Tichys Einblick
„The games must go on“

München 1972: die heiteren Spiele, die über Nacht zum Albtraum wurden

München, einst Hauptstadt der Bewegung, bewegt nur noch die Herzen. Beamte in Uniform sind nicht erwünscht. Die 4000 Polizisten sind unbewaffnet und tragen modisches Himmelblau im Freizeitlook. Wer wird denn im Glückstaumel Böses denken? Am 26. August vor 50 Jahren werden die Olympischen Spiele eröffnet.

Es sind in jeder Hinsicht heitere Spiele, völkerverbindend, frisch, fröhlich, frei. Da hat ein Land seine Lektion perfekt gelernt. Die Welt staunt über die Deutschen und die Deutschen über sich selbst. Jedes Detail, vom transparenten Zeltdach bis zum bunt gestreiften Maskottchendackel Waldi ist eine Antithese zu Hitlers großer Propagandashow 1936 in Berlin. Leni Riefenstahl wäre verzweifelt. Kein Lichtdom über dem Stadion. Kein Körperkult.

Der Star der Spiele ist ein amerikanischer Jude namens Mark Spitz, der sieben Mal zu Goldmedaillen schwimmt. Die Deutschen haben auch einiges zu bieten: ein Fräuleinwunder. Die unbeschwerte sechzehnjährige Ulrike Meyfarth stellt mit 1,92 im Hochsprung den Weltrekord ein und gewinnt als bisher jüngste Leichtathletin Gold.

München, einst Hauptstadt der Bewegung, bewegt nur noch die Herzen. Da sind Beamte in Uniform nicht erwünscht. Die 4000 Polizisten sind unbewaffnet und tragen modisches Himmelblau im Freizeitlook. Wer wird denn im Glückstaumel Böses denken? Am 26. August vor 50 Jahren werden die Olympischen Spiele eröffnet.

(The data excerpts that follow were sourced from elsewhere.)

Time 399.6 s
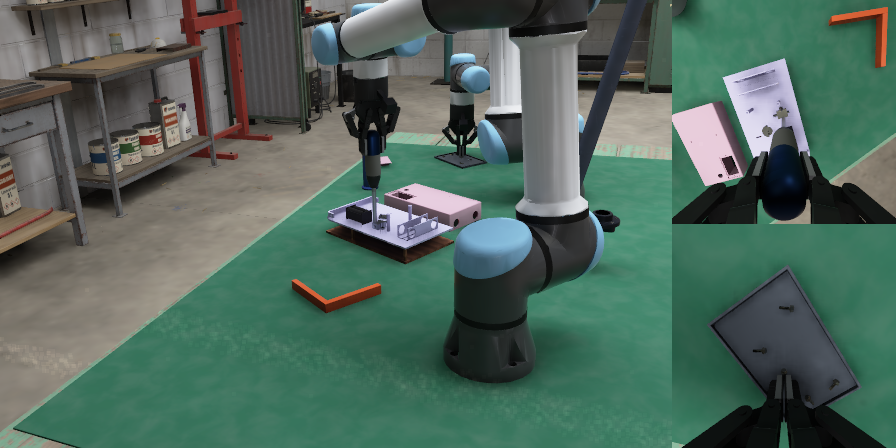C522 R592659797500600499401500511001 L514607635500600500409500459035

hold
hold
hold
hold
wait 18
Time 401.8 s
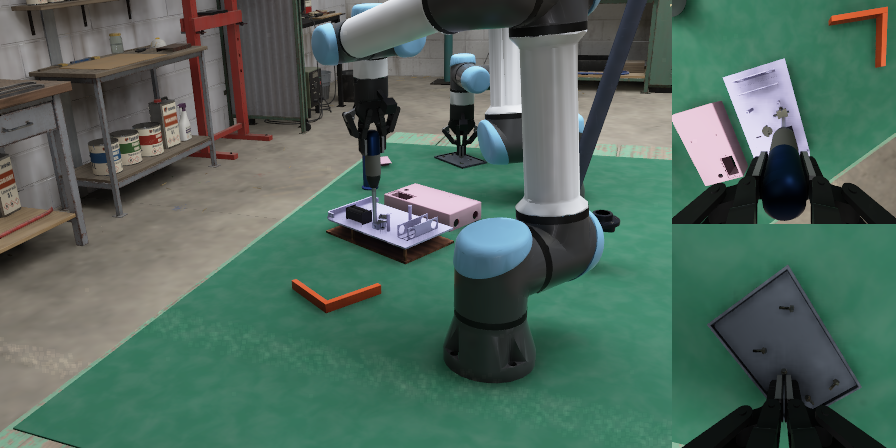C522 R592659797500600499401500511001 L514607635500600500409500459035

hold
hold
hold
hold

Am 5. September, einem Dienstag, ist die Welt unversehens eine andere. Morgens um zehn Minuten nach vier Uhr übersteigen acht Mitglieder der palästinensischen Terrororganisation Schwarzer September den Zaun des Olympischen Dorfs. Monteure der Post beobachten sie, werden aber nicht befragt, sonst wüsste die Polizei, die kurz darauf alarmiert wird, wenigstens die Zahl der Terroristen. Mit Kalaschnikows bewaffnet, dringen diese in die nicht einmal abgesperrte Wohnung der israelischen Mannschaft im ersten Stock der Connollystraße 31 ein und nehmen elf Geiseln.

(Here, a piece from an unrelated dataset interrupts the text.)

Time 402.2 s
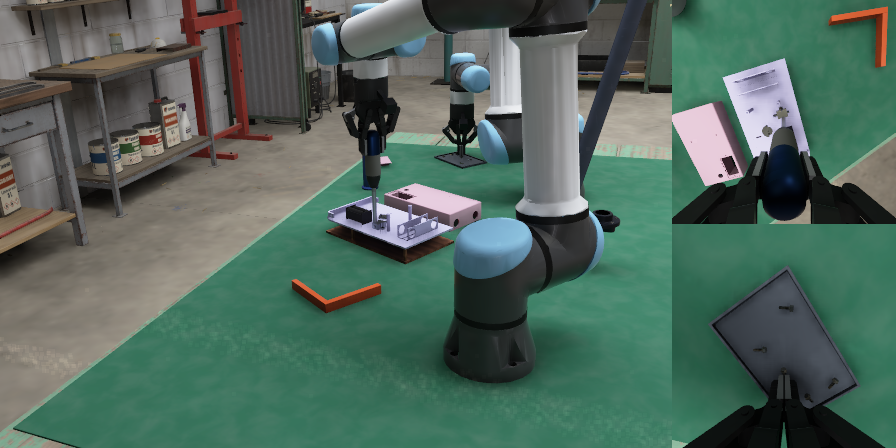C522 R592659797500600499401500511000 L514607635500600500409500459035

TICHYS LIEBLINGSBUCH DER WOCHE
Vierundvierzig Tage: Deutschland in der Hand der Terroristen
Ringer-Trainer Moshe Weinberg versucht zu fliehen und wird erschossen. Gewichtheber Josef Romano erliegt binnen zwei Stunden seinen Schussverletzungen. Kein Arzt durfte zu ihm. Man muss sich das Geschehen minutiös in Erinnerung rufen, um zu begreifen, was unfähige Politiker und Beamte da (mit-)anrichten. Erst um 5.21 Uhr werden Polizei, Organisationskomitee und Rettungsdienst alarmiert. Um 6.40 Uhr versuchen der Bürgermeister des Olympischen Dorfes, Walther Tröger, und der Präsident des Nationalen Olympischen Komitees, Willi Daume, mit den Terroristen zu verhandeln.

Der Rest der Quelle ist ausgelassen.